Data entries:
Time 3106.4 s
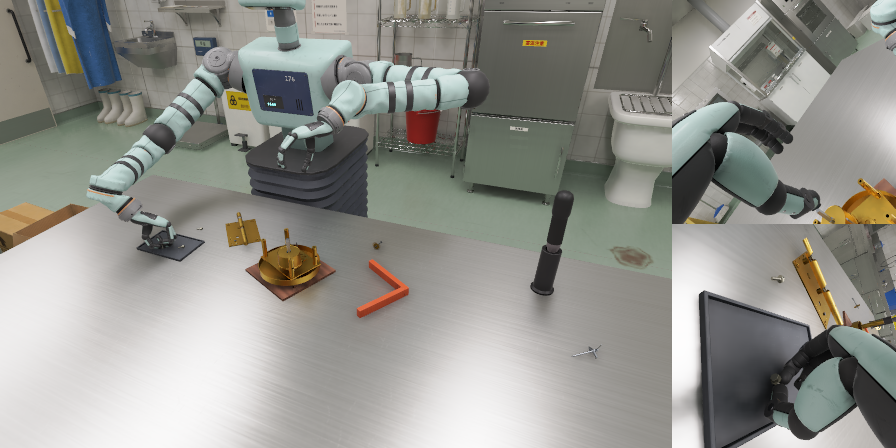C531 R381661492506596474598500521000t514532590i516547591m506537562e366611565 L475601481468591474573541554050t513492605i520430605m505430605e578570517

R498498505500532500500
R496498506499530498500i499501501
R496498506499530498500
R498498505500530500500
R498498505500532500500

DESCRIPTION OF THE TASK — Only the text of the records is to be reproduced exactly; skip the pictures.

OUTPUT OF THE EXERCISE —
Time 3106.4 s
C531 R381661492506596474598500521000t514532590i516547591m506537562e366611565 L475601481468591474573541554050t513492605i520430605m505430605e578570517

R498498505500532500500
R496498506499530498500i499501501
R496498506499530498500
R498498505500530500500
R498498505500532500500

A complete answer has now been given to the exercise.